Este gran experimento de salud pública fracasó por completo, como lleva medio siglo fracasando la gran guerra contra las drogas. Muchos países antes, durante y después de la Ley Seca estadounidense, han organizado políticas anti-consumo de alcohol muy diversas, desde campañas en los medios sociales contra el consumo de alcohol por los jóvenes a la limitación a 1,5º de contenido alcohólico de la cerveza, en Islandia. La ciencia médica considera el alcohol un cancerígeno de primera clase, y le acusa de provocar un sinnúmero de enfermedades. La OMS cambió recientemente su antigua tolerancia de uno o dos vasitos de vino o cerveza al día y ahora la norma es “Alcohol Cero”. Siguiendo la idea expresada en Beer Street y Gin Lane, en España está prohibida la publicidad de bebidas de más de 20 grados. No obstante, tímidos intentos del Gobierno de cargar con más impuestos o añadir una etiqueta de alerta de sus riesgos para la salud al vino y la cerveza han chocado con una oposición frontal de la industria y seguramente también de la opinión pública: estas dos bebidas son sagradas, son cultura (especialmente el vino, que alardea de un enraizamiento en el paisaje y la sociedad casi místico).
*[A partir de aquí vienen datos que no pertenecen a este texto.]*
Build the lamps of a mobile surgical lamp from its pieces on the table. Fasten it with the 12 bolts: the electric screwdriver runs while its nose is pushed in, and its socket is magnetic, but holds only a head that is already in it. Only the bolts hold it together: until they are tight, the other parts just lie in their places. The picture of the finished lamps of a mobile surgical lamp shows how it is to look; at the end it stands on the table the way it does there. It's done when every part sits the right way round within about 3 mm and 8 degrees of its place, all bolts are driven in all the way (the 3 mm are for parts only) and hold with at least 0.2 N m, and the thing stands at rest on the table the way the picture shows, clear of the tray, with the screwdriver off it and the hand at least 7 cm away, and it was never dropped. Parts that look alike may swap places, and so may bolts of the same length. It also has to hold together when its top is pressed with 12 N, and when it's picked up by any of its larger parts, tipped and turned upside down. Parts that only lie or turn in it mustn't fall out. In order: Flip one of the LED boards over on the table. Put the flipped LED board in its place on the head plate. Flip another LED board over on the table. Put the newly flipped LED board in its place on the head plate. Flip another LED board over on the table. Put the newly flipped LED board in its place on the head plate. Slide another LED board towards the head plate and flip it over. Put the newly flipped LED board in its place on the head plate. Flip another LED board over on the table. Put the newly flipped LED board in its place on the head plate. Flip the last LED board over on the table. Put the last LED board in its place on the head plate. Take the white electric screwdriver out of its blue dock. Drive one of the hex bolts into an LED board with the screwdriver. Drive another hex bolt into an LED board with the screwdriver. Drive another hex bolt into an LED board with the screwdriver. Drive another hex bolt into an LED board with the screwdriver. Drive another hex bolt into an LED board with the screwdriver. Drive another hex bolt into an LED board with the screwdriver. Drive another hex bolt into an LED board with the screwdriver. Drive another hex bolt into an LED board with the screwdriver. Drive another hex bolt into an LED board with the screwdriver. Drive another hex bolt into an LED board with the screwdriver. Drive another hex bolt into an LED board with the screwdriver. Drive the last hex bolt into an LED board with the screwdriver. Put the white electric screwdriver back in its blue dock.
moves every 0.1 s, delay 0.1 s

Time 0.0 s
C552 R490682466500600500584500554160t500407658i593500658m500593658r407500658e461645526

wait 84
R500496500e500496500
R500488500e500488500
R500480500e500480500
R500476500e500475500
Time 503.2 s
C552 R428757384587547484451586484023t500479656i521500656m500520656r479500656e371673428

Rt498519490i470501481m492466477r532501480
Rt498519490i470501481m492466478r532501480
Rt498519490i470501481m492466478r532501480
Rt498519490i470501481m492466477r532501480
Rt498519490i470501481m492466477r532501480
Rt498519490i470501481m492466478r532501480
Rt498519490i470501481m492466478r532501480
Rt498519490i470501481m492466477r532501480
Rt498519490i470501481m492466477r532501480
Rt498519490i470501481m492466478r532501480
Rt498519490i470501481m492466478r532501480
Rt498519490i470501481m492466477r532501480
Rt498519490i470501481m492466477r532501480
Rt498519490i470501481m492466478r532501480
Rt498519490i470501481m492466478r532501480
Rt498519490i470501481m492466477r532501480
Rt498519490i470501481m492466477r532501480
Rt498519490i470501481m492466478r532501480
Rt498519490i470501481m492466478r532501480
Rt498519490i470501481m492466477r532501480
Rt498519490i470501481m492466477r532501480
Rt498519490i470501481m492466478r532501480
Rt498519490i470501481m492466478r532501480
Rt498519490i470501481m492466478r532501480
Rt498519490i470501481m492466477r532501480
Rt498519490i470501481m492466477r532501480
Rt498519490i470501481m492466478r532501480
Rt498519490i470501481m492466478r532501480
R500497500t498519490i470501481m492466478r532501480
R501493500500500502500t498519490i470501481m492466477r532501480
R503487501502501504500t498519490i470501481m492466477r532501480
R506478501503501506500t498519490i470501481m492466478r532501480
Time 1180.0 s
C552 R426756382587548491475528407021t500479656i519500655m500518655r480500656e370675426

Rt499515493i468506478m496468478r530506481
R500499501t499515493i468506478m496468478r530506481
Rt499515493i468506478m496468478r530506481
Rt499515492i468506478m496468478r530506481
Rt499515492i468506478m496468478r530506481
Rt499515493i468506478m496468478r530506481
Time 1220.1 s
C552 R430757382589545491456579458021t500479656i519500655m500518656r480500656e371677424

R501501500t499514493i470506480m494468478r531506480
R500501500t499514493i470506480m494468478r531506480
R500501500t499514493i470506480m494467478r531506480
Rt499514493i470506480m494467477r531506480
La dificultad de conseguir alcohol tiene un gradiente muy marcado norte sur, y ha dado origen a dos pautas de consumo muy marcadas. El modelo nórdico de limitación del alcohol iba en paralelo a sus políticas de eugenesia negativa, era en realidad una parte de sus políticas de higiene racial. En el norte el alcohol es muy caro y se limita con severidad su acceso a determinados lugares y espacios de tiempo. La tendencia es a beberlo sin tasa cuando se abre la veda, costumbre tristemente ejemplificada en los ferrys que unen Dinamarca y Suecia, espaciotiempos de alcohol libre y barato que provocan tremendas cogorzas en lo que dura la travesía. El modelo del sur es distinto, el alcohol abunda a todas horas y en todo lugar y es relativamente más barato. La costumbre es beber mucho pero espaciadamente, siendo el récord la costumbre vasca del zurito, un vasito de cerveza que parece microscópico cuando se compara con la pinta normativa en el resto de Europa. Las autoridades sanitarias alertan, no obstante, que la en teoría menos insana costumbre de beber en continuidad porciones discretas se está dejando de lado entre la juventud, partidaria de grandes borracheras una o dos veces a la semana al estilo nórdico.

 

1- Citado en el Manual de Higiene Privada y Social, con nociones de Bacteriología y Demografia, por Celso Arévalo (cuarta edición,1934).